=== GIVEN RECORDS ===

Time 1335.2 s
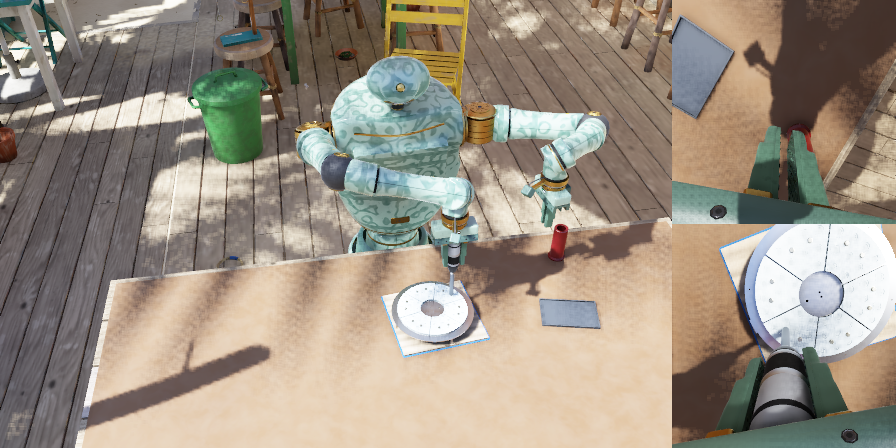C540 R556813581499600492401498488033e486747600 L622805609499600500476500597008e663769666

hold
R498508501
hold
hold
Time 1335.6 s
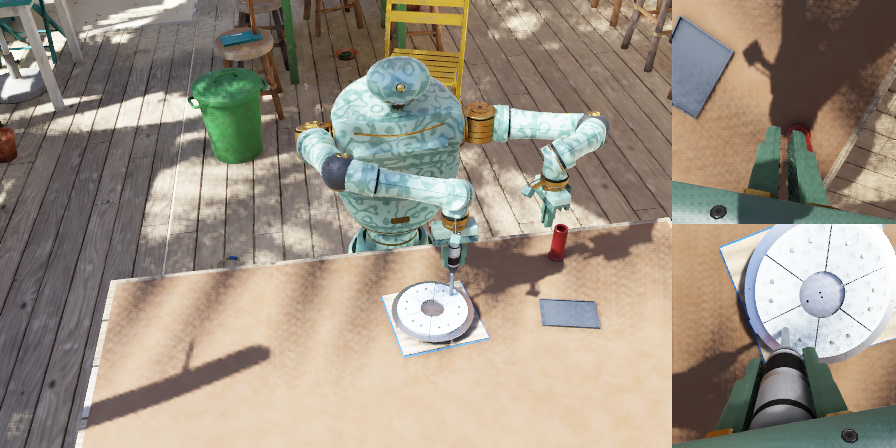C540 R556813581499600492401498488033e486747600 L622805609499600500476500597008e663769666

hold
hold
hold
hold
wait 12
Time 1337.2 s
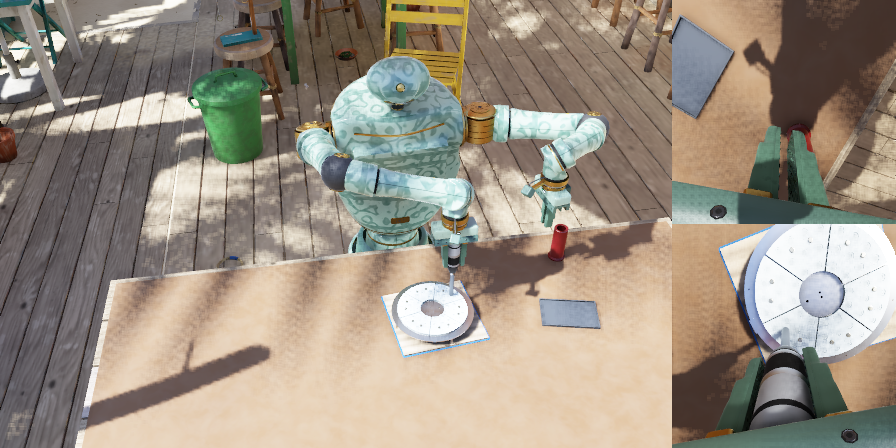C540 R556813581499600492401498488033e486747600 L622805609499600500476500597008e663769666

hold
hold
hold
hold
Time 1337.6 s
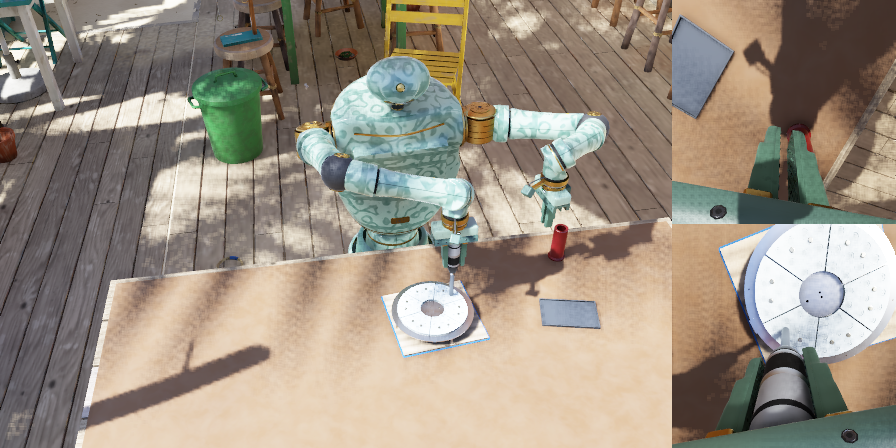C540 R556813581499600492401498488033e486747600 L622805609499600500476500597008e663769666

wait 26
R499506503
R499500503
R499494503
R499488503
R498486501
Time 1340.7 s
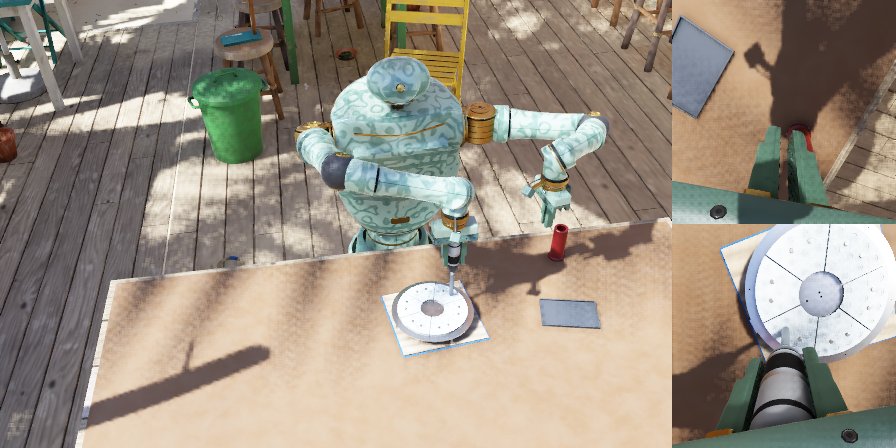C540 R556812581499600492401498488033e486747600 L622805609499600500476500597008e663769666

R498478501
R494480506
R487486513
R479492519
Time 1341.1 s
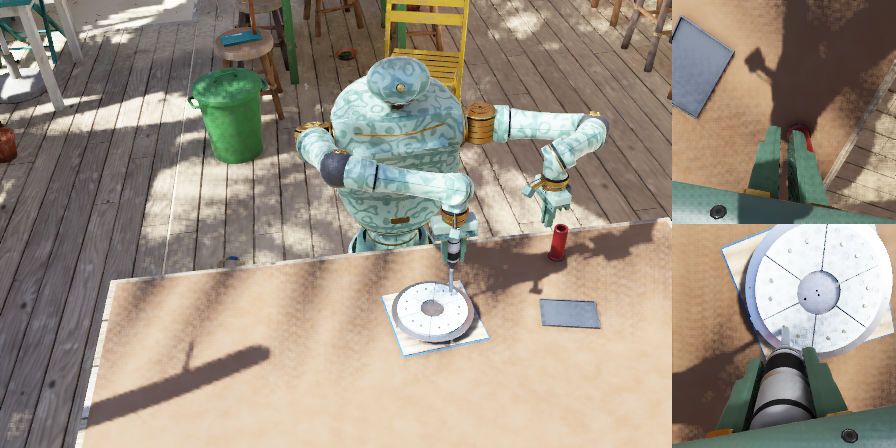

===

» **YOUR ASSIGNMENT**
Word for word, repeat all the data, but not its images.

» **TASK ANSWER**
Time 1335.2 s
C540 R556813581499600492401498488033e486747600 L622805609499600500476500597008e663769666

hold
R498508501
hold
hold
Time 1335.6 s
C540 R556813581499600492401498488033e486747600 L622805609499600500476500597008e663769666

hold
hold
hold
hold
wait 12
Time 1337.2 s
C540 R556813581499600492401498488033e486747600 L622805609499600500476500597008e663769666

hold
hold
hold
hold
Time 1337.6 s
C540 R556813581499600492401498488033e486747600 L622805609499600500476500597008e663769666

wait 26
R499506503
R499500503
R499494503
R499488503
R498486501
Time 1340.7 s
C540 R556812581499600492401498488033e486747600 L622805609499600500476500597008e663769666

R498478501
R494480506
R487486513
R479492519
Time 1341.1 s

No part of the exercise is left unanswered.